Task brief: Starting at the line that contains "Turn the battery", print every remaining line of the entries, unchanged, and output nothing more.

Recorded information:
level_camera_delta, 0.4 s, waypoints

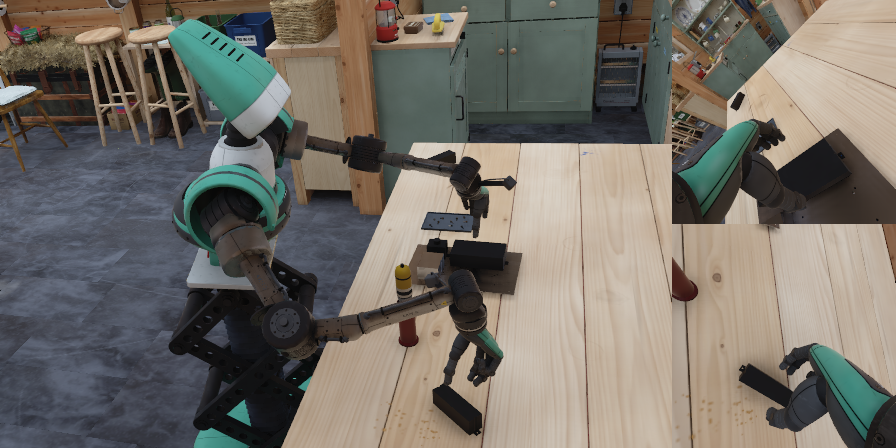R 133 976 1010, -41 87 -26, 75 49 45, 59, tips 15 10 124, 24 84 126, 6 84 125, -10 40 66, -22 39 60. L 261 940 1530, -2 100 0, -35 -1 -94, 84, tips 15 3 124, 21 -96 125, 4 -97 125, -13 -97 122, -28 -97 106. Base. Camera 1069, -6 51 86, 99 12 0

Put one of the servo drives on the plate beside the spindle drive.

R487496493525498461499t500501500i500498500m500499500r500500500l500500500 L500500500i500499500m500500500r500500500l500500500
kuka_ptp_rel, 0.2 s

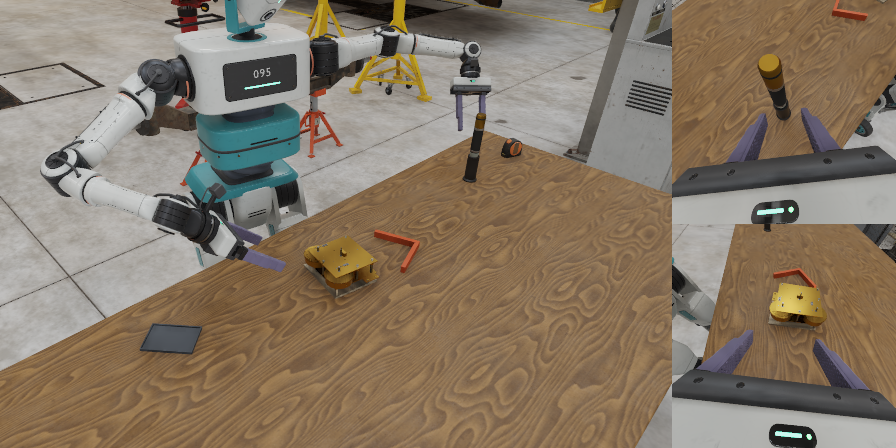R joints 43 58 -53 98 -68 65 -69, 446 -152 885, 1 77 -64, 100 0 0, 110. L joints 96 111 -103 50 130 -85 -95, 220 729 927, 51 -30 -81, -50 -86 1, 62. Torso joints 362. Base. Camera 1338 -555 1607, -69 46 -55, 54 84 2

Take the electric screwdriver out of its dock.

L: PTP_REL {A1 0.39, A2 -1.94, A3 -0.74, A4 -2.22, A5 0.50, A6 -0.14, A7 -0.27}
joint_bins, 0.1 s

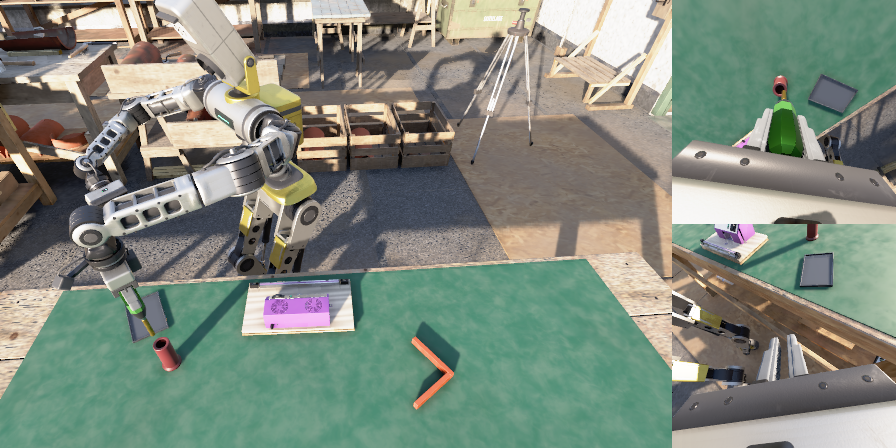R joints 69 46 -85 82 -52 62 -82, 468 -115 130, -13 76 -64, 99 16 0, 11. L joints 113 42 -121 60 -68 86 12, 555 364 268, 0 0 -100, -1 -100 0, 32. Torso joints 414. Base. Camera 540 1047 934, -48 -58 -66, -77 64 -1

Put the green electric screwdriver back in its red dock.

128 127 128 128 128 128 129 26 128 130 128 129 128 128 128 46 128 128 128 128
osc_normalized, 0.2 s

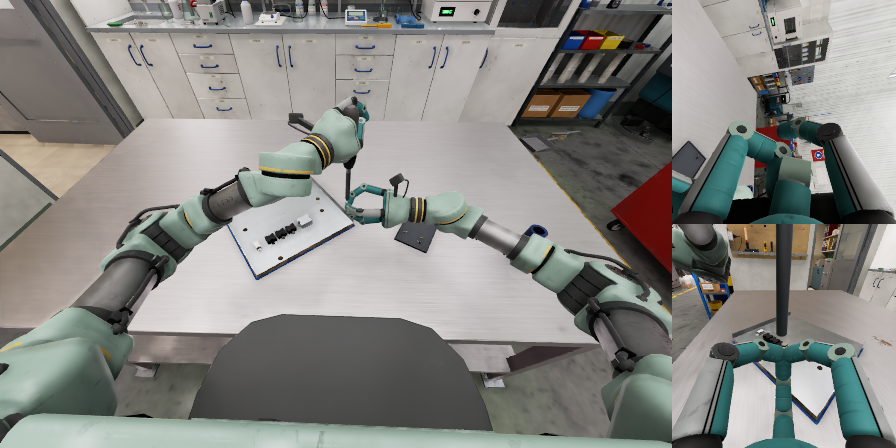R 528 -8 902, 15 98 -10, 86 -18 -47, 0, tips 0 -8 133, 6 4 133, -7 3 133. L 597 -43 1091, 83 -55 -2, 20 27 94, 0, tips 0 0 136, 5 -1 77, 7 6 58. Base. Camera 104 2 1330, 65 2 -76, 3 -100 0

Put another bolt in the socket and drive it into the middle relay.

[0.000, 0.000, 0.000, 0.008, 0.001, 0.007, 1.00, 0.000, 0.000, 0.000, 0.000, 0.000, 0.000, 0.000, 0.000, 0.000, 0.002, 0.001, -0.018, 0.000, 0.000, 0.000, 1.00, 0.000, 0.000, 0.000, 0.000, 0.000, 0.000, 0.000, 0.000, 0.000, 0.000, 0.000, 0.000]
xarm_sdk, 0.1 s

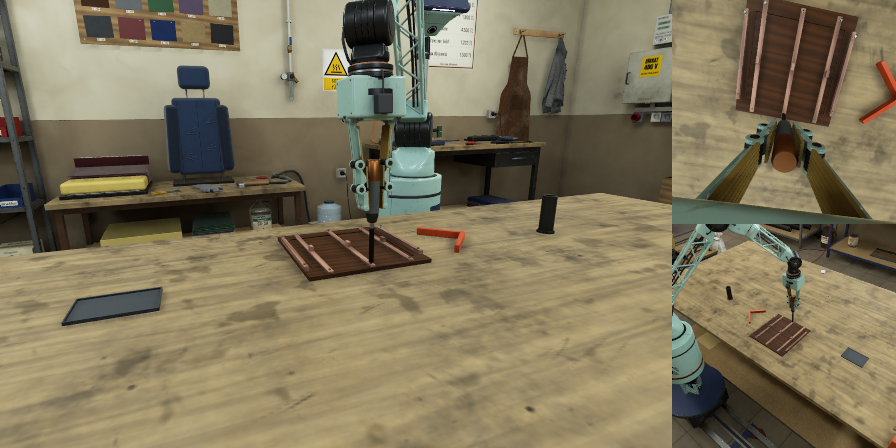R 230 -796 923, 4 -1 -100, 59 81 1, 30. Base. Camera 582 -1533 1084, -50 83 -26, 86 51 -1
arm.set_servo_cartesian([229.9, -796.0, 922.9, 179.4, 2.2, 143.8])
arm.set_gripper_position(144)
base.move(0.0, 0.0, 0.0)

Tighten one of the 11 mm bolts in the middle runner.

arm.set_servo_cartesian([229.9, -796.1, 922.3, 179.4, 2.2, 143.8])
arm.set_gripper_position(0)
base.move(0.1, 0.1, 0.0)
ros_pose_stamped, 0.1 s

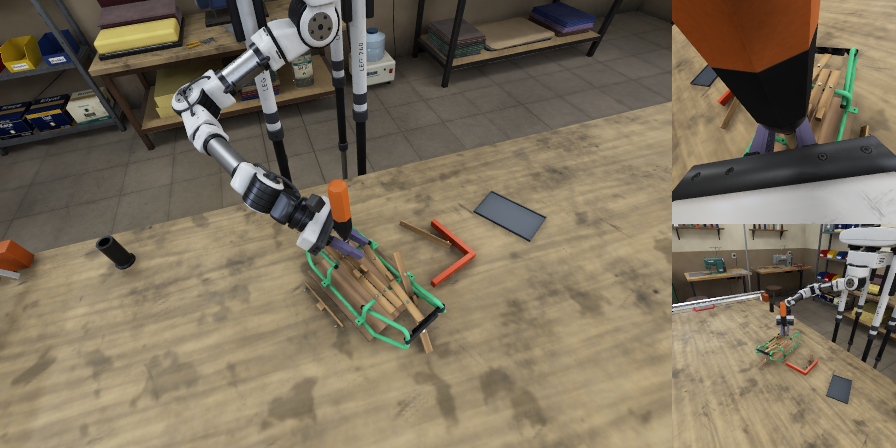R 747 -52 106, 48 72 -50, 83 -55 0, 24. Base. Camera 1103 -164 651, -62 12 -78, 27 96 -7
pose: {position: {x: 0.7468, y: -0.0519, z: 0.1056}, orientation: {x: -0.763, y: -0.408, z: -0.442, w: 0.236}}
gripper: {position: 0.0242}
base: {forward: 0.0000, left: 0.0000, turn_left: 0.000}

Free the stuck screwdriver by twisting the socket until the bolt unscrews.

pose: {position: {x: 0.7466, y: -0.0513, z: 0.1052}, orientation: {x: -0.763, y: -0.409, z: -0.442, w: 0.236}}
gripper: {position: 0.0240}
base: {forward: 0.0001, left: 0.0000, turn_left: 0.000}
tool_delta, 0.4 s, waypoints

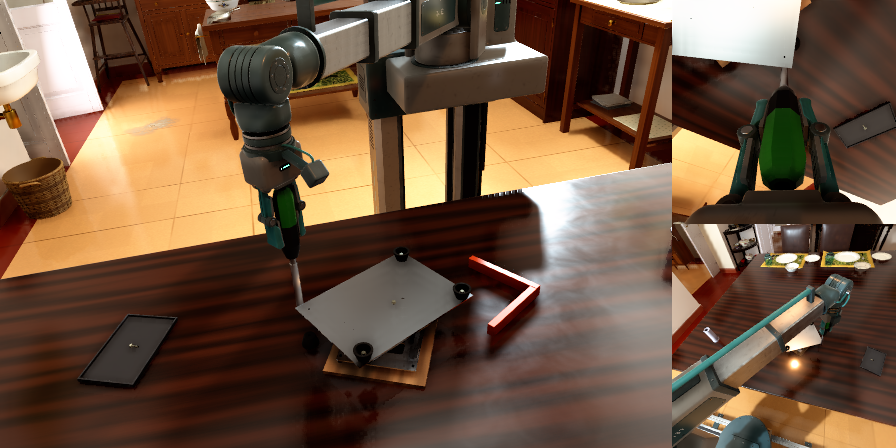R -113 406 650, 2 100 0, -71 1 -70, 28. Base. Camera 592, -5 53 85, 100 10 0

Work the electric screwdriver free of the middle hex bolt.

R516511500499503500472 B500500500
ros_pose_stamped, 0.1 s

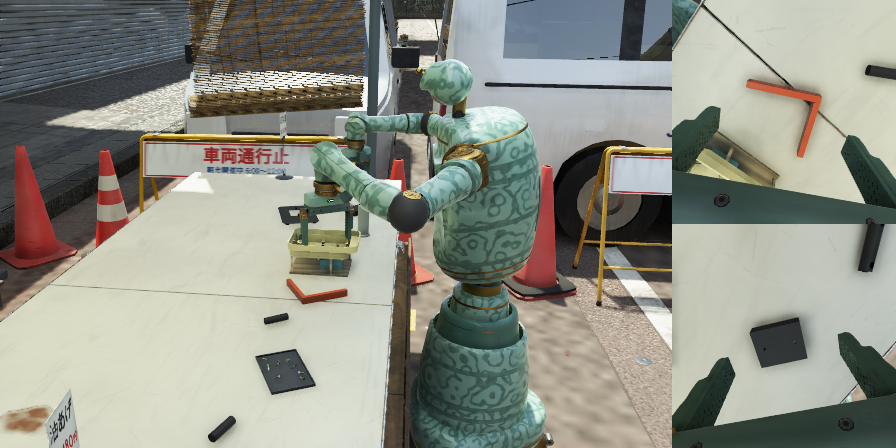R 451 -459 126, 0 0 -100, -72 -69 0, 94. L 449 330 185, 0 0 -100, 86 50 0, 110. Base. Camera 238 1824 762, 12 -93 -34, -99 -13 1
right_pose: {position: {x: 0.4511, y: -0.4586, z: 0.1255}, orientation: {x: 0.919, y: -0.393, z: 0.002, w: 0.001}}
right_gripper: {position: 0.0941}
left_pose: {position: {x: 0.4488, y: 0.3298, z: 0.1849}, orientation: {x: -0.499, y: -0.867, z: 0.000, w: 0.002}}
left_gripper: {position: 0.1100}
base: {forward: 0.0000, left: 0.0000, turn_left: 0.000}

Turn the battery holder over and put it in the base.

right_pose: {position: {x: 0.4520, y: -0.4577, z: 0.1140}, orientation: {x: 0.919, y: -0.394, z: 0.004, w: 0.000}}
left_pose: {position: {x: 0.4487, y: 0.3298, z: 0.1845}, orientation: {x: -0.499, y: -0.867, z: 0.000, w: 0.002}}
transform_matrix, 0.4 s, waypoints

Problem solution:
Turn the battery holder over and put it in the base.

right_pose: {position: {x: 0.4520, y: -0.4577, z: 0.1140}, orientation: {x: 0.919, y: -0.394, z: 0.004, w: 0.000}}
left_pose: {position: {x: 0.4487, y: 0.3298, z: 0.1845}, orientation: {x: -0.499, y: -0.867, z: 0.000, w: 0.002}}
transform_matrix, 0.4 s, waypoints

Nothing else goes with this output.